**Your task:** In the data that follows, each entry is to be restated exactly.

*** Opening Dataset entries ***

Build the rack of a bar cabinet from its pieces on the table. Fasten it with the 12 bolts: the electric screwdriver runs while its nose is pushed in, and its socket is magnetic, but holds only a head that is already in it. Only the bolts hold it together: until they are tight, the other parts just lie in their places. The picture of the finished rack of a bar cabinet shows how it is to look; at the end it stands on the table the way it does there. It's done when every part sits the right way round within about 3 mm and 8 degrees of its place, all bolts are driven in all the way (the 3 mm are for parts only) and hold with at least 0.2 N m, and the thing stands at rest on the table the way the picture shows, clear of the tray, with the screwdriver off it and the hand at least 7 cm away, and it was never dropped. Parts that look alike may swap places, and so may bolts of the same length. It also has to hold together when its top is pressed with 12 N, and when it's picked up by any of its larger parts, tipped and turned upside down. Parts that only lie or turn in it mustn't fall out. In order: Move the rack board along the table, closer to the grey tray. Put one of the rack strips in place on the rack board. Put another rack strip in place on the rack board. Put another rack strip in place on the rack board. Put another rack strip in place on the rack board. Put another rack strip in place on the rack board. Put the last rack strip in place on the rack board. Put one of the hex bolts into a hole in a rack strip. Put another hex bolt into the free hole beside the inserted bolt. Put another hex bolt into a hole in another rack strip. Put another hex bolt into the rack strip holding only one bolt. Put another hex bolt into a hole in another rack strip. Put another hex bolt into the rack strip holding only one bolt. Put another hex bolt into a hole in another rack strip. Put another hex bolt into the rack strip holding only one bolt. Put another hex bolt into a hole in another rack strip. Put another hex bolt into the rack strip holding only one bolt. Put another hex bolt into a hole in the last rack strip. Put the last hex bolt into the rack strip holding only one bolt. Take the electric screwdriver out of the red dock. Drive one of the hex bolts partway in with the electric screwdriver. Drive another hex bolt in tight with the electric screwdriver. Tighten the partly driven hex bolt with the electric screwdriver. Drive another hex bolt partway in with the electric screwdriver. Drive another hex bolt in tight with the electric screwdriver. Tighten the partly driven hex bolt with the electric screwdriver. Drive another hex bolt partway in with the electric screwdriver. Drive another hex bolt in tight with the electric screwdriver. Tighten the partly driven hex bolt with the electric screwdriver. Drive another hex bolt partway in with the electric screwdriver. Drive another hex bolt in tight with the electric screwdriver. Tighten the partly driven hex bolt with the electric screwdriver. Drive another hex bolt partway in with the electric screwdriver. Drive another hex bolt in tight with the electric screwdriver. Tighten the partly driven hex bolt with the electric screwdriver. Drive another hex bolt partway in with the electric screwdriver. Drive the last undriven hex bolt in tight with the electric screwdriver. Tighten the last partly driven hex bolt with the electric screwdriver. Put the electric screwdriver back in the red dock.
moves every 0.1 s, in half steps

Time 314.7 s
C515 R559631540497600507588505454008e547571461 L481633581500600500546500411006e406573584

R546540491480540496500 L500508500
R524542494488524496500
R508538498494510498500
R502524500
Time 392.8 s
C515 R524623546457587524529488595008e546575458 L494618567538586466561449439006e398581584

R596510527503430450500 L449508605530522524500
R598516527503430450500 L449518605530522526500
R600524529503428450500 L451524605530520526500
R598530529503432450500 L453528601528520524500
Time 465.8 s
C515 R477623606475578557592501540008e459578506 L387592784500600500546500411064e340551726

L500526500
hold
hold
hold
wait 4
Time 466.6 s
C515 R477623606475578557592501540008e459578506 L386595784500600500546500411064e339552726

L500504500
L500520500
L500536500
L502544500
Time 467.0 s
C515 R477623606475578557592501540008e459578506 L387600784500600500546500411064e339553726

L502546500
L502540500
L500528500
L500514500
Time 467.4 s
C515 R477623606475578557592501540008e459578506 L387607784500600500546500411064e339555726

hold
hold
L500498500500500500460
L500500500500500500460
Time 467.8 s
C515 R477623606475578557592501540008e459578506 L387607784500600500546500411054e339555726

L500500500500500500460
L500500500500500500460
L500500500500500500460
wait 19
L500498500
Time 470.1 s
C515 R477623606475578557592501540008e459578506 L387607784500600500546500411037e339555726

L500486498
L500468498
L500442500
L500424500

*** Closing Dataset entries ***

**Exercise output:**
Build the rack of a bar cabinet from its pieces on the table. Fasten it with the 12 bolts: the electric screwdriver runs while its nose is pushed in, and its socket is magnetic, but holds only a head that is already in it. Only the bolts hold it together: until they are tight, the other parts just lie in their places. The picture of the finished rack of a bar cabinet shows how it is to look; at the end it stands on the table the way it does there. It's done when every part sits the right way round within about 3 mm and 8 degrees of its place, all bolts are driven in all the way (the 3 mm are for parts only) and hold with at least 0.2 N m, and the thing stands at rest on the table the way the picture shows, clear of the tray, with the screwdriver off it and the hand at least 7 cm away, and it was never dropped. Parts that look alike may swap places, and so may bolts of the same length. It also has to hold together when its top is pressed with 12 N, and when it's picked up by any of its larger parts, tipped and turned upside down. Parts that only lie or turn in it mustn't fall out. In order: Move the rack board along the table, closer to the grey tray. Put one of the rack strips in place on the rack board. Put another rack strip in place on the rack board. Put another rack strip in place on the rack board. Put another rack strip in place on the rack board. Put another rack strip in place on the rack board. Put the last rack strip in place on the rack board. Put one of the hex bolts into a hole in a rack strip. Put another hex bolt into the free hole beside the inserted bolt. Put another hex bolt into a hole in another rack strip. Put another hex bolt into the rack strip holding only one bolt. Put another hex bolt into a hole in another rack strip. Put another hex bolt into the rack strip holding only one bolt. Put another hex bolt into a hole in another rack strip. Put another hex bolt into the rack strip holding only one bolt. Put another hex bolt into a hole in another rack strip. Put another hex bolt into the rack strip holding only one bolt. Put another hex bolt into a hole in the last rack strip. Put the last hex bolt into the rack strip holding only one bolt. Take the electric screwdriver out of the red dock. Drive one of the hex bolts partway in with the electric screwdriver. Drive another hex bolt in tight with the electric screwdriver. Tighten the partly driven hex bolt with the electric screwdriver. Drive another hex bolt partway in with the electric screwdriver. Drive another hex bolt in tight with the electric screwdriver. Tighten the partly driven hex bolt with the electric screwdriver. Drive another hex bolt partway in with the electric screwdriver. Drive another hex bolt in tight with the electric screwdriver. Tighten the partly driven hex bolt with the electric screwdriver. Drive another hex bolt partway in with the electric screwdriver. Drive another hex bolt in tight with the electric screwdriver. Tighten the partly driven hex bolt with the electric screwdriver. Drive another hex bolt partway in with the electric screwdriver. Drive another hex bolt in tight with the electric screwdriver. Tighten the partly driven hex bolt with the electric screwdriver. Drive another hex bolt partway in with the electric screwdriver. Drive the last undriven hex bolt in tight with the electric screwdriver. Tighten the last partly driven hex bolt with the electric screwdriver. Put the electric screwdriver back in the red dock.
moves every 0.1 s, in half steps

Time 314.7 s
C515 R559631540497600507588505454008e547571461 L481633581500600500546500411006e406573584

R546540491480540496500 L500508500
R524542494488524496500
R508538498494510498500
R502524500
Time 392.8 s
C515 R524623546457587524529488595008e546575458 L494618567538586466561449439006e398581584

R596510527503430450500 L449508605530522524500
R598516527503430450500 L449518605530522526500
R600524529503428450500 L451524605530520526500
R598530529503432450500 L453528601528520524500
Time 465.8 s
C515 R477623606475578557592501540008e459578506 L387592784500600500546500411064e340551726

L500526500
hold
hold
hold
wait 4
Time 466.6 s
C515 R477623606475578557592501540008e459578506 L386595784500600500546500411064e339552726

L500504500
L500520500
L500536500
L502544500
Time 467.0 s
C515 R477623606475578557592501540008e459578506 L387600784500600500546500411064e339553726

L502546500
L502540500
L500528500
L500514500
Time 467.4 s
C515 R477623606475578557592501540008e459578506 L387607784500600500546500411064e339555726

hold
hold
L500498500500500500460
L500500500500500500460
Time 467.8 s
C515 R477623606475578557592501540008e459578506 L387607784500600500546500411054e339555726

L500500500500500500460
L500500500500500500460
L500500500500500500460
wait 19
L500498500
Time 470.1 s
C515 R477623606475578557592501540008e459578506 L387607784500600500546500411037e339555726

L500486498
L500468498
L500442500
L500424500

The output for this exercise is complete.